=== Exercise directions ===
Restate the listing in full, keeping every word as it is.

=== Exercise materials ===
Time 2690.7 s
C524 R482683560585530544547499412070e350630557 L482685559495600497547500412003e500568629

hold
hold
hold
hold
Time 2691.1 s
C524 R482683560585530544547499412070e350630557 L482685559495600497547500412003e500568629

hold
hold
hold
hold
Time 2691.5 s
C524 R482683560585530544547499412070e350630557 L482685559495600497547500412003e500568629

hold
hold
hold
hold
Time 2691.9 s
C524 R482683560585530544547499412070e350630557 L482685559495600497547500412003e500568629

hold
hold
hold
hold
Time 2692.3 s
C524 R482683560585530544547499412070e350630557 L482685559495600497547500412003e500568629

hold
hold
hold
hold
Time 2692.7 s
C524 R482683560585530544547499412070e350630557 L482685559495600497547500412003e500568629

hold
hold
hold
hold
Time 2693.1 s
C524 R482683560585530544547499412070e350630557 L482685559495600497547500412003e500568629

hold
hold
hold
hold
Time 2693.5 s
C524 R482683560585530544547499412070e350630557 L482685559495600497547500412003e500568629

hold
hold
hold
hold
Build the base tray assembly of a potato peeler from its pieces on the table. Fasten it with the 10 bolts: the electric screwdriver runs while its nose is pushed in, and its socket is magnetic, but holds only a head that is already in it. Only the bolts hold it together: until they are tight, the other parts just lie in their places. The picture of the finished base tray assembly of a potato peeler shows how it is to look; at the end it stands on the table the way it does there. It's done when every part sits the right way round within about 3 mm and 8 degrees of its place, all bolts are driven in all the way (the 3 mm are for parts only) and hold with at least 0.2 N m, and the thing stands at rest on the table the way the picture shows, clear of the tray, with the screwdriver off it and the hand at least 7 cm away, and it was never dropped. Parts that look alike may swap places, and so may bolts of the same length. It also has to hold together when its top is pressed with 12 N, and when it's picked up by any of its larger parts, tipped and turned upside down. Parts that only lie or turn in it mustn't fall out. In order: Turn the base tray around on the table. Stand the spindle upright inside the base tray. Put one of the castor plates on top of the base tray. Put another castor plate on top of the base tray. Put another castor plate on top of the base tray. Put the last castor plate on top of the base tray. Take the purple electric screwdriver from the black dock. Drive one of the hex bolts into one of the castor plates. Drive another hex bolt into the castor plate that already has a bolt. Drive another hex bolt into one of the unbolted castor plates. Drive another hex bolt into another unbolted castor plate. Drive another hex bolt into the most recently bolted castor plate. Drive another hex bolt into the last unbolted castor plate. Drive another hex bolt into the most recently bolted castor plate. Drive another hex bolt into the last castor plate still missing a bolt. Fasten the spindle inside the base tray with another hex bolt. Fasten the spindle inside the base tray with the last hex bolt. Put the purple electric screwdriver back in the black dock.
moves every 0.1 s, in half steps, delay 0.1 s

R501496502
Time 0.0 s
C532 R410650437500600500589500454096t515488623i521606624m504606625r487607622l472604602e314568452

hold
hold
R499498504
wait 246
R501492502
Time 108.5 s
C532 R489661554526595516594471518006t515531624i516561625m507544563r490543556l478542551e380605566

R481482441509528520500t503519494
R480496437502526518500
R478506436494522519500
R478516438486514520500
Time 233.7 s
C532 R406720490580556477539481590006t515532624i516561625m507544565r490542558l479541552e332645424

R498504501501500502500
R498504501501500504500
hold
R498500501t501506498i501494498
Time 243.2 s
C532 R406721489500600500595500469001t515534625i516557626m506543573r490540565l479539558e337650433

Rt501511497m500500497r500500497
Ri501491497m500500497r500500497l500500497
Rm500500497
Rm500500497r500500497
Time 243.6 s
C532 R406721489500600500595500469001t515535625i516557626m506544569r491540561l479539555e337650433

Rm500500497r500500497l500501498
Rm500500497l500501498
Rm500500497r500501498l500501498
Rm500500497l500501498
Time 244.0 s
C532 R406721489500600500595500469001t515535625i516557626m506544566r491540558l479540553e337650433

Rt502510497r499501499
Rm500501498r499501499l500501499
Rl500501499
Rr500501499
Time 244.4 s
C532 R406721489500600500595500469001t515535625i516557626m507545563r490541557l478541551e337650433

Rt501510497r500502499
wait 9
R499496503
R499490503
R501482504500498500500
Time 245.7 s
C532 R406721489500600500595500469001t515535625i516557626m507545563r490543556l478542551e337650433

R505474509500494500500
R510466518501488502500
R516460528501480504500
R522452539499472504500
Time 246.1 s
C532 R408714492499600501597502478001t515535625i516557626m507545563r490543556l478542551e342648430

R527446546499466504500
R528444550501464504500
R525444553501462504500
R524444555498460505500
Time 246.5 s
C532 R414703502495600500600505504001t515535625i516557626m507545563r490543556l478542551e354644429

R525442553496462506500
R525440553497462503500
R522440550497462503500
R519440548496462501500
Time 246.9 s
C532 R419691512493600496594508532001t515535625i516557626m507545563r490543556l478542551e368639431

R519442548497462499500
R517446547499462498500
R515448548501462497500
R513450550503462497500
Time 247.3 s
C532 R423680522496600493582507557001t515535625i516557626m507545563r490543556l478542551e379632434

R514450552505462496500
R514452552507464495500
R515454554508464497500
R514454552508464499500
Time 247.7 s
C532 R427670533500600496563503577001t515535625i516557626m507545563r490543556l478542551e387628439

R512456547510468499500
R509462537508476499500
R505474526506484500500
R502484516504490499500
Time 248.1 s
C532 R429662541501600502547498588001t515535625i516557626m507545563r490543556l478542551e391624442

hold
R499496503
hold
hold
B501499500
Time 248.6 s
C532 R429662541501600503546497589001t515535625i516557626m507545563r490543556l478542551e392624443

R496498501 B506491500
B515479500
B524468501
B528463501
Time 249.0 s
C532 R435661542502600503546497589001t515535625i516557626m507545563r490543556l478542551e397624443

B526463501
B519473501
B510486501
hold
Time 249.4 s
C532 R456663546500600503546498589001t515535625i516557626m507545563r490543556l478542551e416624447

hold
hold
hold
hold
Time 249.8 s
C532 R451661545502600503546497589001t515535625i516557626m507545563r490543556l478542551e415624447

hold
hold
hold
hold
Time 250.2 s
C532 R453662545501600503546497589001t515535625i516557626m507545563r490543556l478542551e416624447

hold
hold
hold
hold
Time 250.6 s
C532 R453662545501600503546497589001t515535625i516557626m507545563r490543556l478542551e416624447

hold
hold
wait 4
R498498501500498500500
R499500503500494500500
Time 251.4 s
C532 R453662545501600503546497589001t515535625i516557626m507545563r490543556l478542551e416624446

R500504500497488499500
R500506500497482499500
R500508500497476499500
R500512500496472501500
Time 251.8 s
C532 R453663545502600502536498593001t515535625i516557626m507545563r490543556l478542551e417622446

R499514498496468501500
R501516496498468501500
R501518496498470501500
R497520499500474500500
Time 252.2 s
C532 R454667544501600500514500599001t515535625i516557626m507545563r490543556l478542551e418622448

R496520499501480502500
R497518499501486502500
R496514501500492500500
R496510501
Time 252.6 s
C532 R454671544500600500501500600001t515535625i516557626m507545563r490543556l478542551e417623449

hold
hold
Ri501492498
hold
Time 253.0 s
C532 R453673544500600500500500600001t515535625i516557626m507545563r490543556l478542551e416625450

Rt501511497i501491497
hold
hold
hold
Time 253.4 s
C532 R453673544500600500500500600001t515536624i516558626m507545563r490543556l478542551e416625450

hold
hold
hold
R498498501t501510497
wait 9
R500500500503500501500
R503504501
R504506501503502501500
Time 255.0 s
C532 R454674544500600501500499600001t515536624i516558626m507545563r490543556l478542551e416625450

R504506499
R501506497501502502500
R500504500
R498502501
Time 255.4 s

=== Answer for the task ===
Time 2690.7 s
C524 R482683560585530544547499412070e350630557 L482685559495600497547500412003e500568629

hold
hold
hold
hold
Time 2691.1 s
C524 R482683560585530544547499412070e350630557 L482685559495600497547500412003e500568629

hold
hold
hold
hold
Time 2691.5 s
C524 R482683560585530544547499412070e350630557 L482685559495600497547500412003e500568629

hold
hold
hold
hold
Time 2691.9 s
C524 R482683560585530544547499412070e350630557 L482685559495600497547500412003e500568629

hold
hold
hold
hold
Time 2692.3 s
C524 R482683560585530544547499412070e350630557 L482685559495600497547500412003e500568629

hold
hold
hold
hold
Time 2692.7 s
C524 R482683560585530544547499412070e350630557 L482685559495600497547500412003e500568629

hold
hold
hold
hold
Time 2693.1 s
C524 R482683560585530544547499412070e350630557 L482685559495600497547500412003e500568629

hold
hold
hold
hold
Time 2693.5 s
C524 R482683560585530544547499412070e350630557 L482685559495600497547500412003e500568629

hold
hold
hold
hold
Build the base tray assembly of a potato peeler from its pieces on the table. Fasten it with the 10 bolts: the electric screwdriver runs while its nose is pushed in, and its socket is magnetic, but holds only a head that is already in it. Only the bolts hold it together: until they are tight, the other parts just lie in their places. The picture of the finished base tray assembly of a potato peeler shows how it is to look; at the end it stands on the table the way it does there. It's done when every part sits the right way round within about 3 mm and 8 degrees of its place, all bolts are driven in all the way (the 3 mm are for parts only) and hold with at least 0.2 N m, and the thing stands at rest on the table the way the picture shows, clear of the tray, with the screwdriver off it and the hand at least 7 cm away, and it was never dropped. Parts that look alike may swap places, and so may bolts of the same length. It also has to hold together when its top is pressed with 12 N, and when it's picked up by any of its larger parts, tipped and turned upside down. Parts that only lie or turn in it mustn't fall out. In order: Turn the base tray around on the table. Stand the spindle upright inside the base tray. Put one of the castor plates on top of the base tray. Put another castor plate on top of the base tray. Put another castor plate on top of the base tray. Put the last castor plate on top of the base tray. Take the purple electric screwdriver from the black dock. Drive one of the hex bolts into one of the castor plates. Drive another hex bolt into the castor plate that already has a bolt. Drive another hex bolt into one of the unbolted castor plates. Drive another hex bolt into another unbolted castor plate. Drive another hex bolt into the most recently bolted castor plate. Drive another hex bolt into the last unbolted castor plate. Drive another hex bolt into the most recently bolted castor plate. Drive another hex bolt into the last castor plate still missing a bolt. Fasten the spindle inside the base tray with another hex bolt. Fasten the spindle inside the base tray with the last hex bolt. Put the purple electric screwdriver back in the black dock.
moves every 0.1 s, in half steps, delay 0.1 s

R501496502
Time 0.0 s
C532 R410650437500600500589500454096t515488623i521606624m504606625r487607622l472604602e314568452

hold
hold
R499498504
wait 246
R501492502
Time 108.5 s
C532 R489661554526595516594471518006t515531624i516561625m507544563r490543556l478542551e380605566

R481482441509528520500t503519494
R480496437502526518500
R478506436494522519500
R478516438486514520500
Time 233.7 s
C532 R406720490580556477539481590006t515532624i516561625m507544565r490542558l479541552e332645424

R498504501501500502500
R498504501501500504500
hold
R498500501t501506498i501494498
Time 243.2 s
C532 R406721489500600500595500469001t515534625i516557626m506543573r490540565l479539558e337650433

Rt501511497m500500497r500500497
Ri501491497m500500497r500500497l500500497
Rm500500497
Rm500500497r500500497
Time 243.6 s
C532 R406721489500600500595500469001t515535625i516557626m506544569r491540561l479539555e337650433

Rm500500497r500500497l500501498
Rm500500497l500501498
Rm500500497r500501498l500501498
Rm500500497l500501498
Time 244.0 s
C532 R406721489500600500595500469001t515535625i516557626m506544566r491540558l479540553e337650433

Rt502510497r499501499
Rm500501498r499501499l500501499
Rl500501499
Rr500501499
Time 244.4 s
C532 R406721489500600500595500469001t515535625i516557626m507545563r490541557l478541551e337650433

Rt501510497r500502499
wait 9
R499496503
R499490503
R501482504500498500500
Time 245.7 s
C532 R406721489500600500595500469001t515535625i516557626m507545563r490543556l478542551e337650433

R505474509500494500500
R510466518501488502500
R516460528501480504500
R522452539499472504500
Time 246.1 s
C532 R408714492499600501597502478001t515535625i516557626m507545563r490543556l478542551e342648430

R527446546499466504500
R528444550501464504500
R525444553501462504500
R524444555498460505500
Time 246.5 s
C532 R414703502495600500600505504001t515535625i516557626m507545563r490543556l478542551e354644429

R525442553496462506500
R525440553497462503500
R522440550497462503500
R519440548496462501500
Time 246.9 s
C532 R419691512493600496594508532001t515535625i516557626m507545563r490543556l478542551e368639431

R519442548497462499500
R517446547499462498500
R515448548501462497500
R513450550503462497500
Time 247.3 s
C532 R423680522496600493582507557001t515535625i516557626m507545563r490543556l478542551e379632434

R514450552505462496500
R514452552507464495500
R515454554508464497500
R514454552508464499500
Time 247.7 s
C532 R427670533500600496563503577001t515535625i516557626m507545563r490543556l478542551e387628439

R512456547510468499500
R509462537508476499500
R505474526506484500500
R502484516504490499500
Time 248.1 s
C532 R429662541501600502547498588001t515535625i516557626m507545563r490543556l478542551e391624442

hold
R499496503
hold
hold
B501499500
Time 248.6 s
C532 R429662541501600503546497589001t515535625i516557626m507545563r490543556l478542551e392624443

R496498501 B506491500
B515479500
B524468501
B528463501
Time 249.0 s
C532 R435661542502600503546497589001t515535625i516557626m507545563r490543556l478542551e397624443

B526463501
B519473501
B510486501
hold
Time 249.4 s
C532 R456663546500600503546498589001t515535625i516557626m507545563r490543556l478542551e416624447

hold
hold
hold
hold
Time 249.8 s
C532 R451661545502600503546497589001t515535625i516557626m507545563r490543556l478542551e415624447

hold
hold
hold
hold
Time 250.2 s
C532 R453662545501600503546497589001t515535625i516557626m507545563r490543556l478542551e416624447

hold
hold
hold
hold
Time 250.6 s
C532 R453662545501600503546497589001t515535625i516557626m507545563r490543556l478542551e416624447

hold
hold
wait 4
R498498501500498500500
R499500503500494500500
Time 251.4 s
C532 R453662545501600503546497589001t515535625i516557626m507545563r490543556l478542551e416624446

R500504500497488499500
R500506500497482499500
R500508500497476499500
R500512500496472501500
Time 251.8 s
C532 R453663545502600502536498593001t515535625i516557626m507545563r490543556l478542551e417622446

R499514498496468501500
R501516496498468501500
R501518496498470501500
R497520499500474500500
Time 252.2 s
C532 R454667544501600500514500599001t515535625i516557626m507545563r490543556l478542551e418622448

R496520499501480502500
R497518499501486502500
R496514501500492500500
R496510501
Time 252.6 s
C532 R454671544500600500501500600001t515535625i516557626m507545563r490543556l478542551e417623449

hold
hold
Ri501492498
hold
Time 253.0 s
C532 R453673544500600500500500600001t515535625i516557626m507545563r490543556l478542551e416625450

Rt501511497i501491497
hold
hold
hold
Time 253.4 s
C532 R453673544500600500500500600001t515536624i516558626m507545563r490543556l478542551e416625450

hold
hold
hold
R498498501t501510497
wait 9
R500500500503500501500
R503504501
R504506501503502501500
Time 255.0 s
C532 R454674544500600501500499600001t515536624i516558626m507545563r490543556l478542551e416625450

R504506499
R501506497501502502500
R500504500
R498502501
Time 255.4 s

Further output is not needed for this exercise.